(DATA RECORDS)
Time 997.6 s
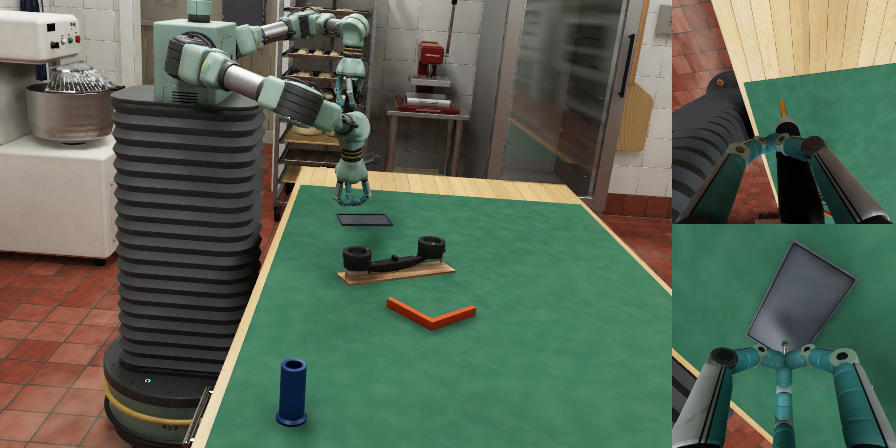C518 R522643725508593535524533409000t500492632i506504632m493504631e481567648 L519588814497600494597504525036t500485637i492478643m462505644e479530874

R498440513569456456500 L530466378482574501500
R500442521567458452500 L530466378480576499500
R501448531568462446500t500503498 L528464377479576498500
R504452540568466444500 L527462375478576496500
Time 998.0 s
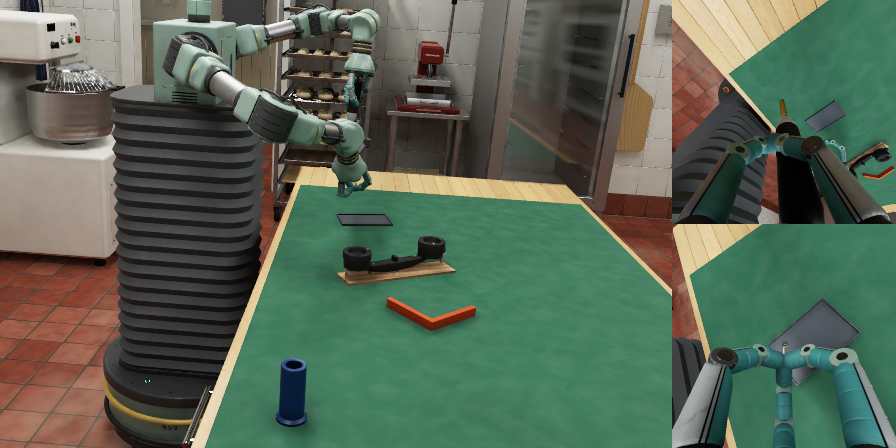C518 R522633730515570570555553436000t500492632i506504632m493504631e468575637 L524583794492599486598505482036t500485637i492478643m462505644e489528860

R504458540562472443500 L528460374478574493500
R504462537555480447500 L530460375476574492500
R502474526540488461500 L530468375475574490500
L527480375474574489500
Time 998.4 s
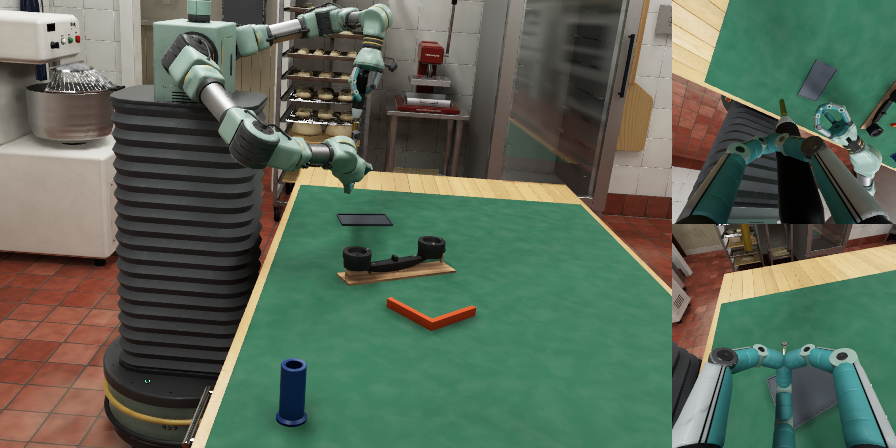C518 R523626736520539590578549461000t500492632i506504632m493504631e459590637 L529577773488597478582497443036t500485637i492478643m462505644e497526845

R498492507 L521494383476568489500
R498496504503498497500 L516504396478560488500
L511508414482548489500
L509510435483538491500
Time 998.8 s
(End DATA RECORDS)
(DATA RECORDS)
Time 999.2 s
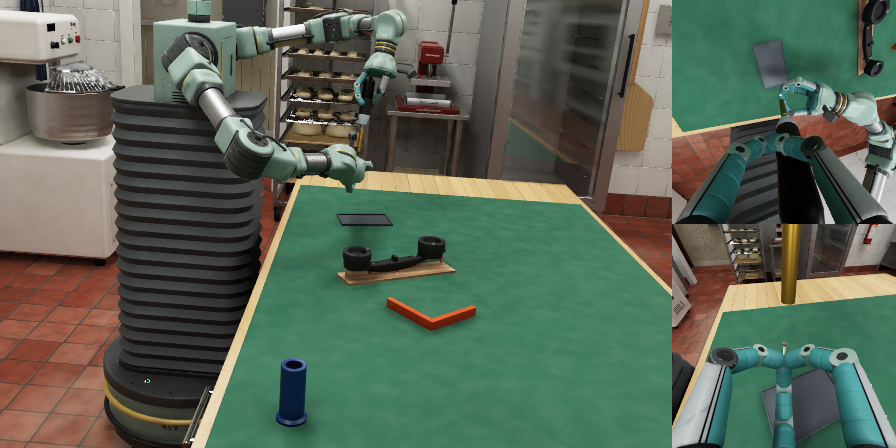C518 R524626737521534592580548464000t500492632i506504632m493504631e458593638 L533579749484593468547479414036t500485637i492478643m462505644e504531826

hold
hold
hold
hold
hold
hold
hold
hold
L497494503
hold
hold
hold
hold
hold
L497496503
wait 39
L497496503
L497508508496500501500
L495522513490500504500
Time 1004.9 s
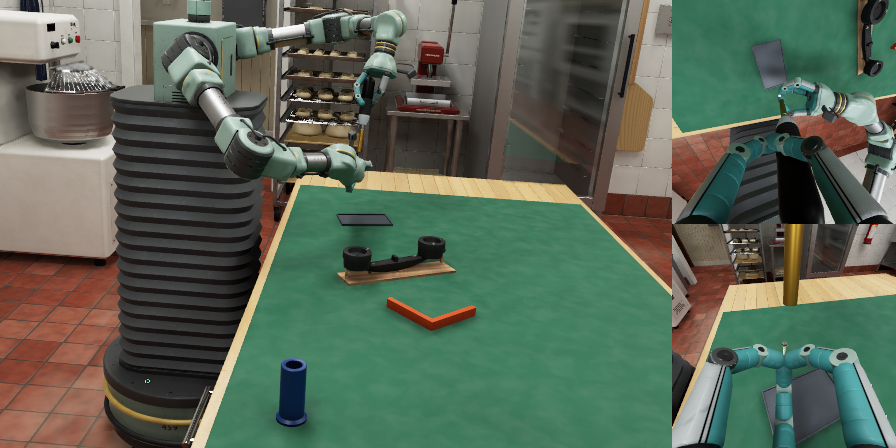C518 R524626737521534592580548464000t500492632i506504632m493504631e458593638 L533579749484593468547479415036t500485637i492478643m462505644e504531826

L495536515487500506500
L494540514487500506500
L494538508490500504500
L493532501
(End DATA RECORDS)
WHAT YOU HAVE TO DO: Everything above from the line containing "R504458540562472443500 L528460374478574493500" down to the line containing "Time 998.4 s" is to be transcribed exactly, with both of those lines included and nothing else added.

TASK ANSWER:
R504458540562472443500 L528460374478574493500
R504462537555480447500 L530460375476574492500
R502474526540488461500 L530468375475574490500
L527480375474574489500
Time 998.4 s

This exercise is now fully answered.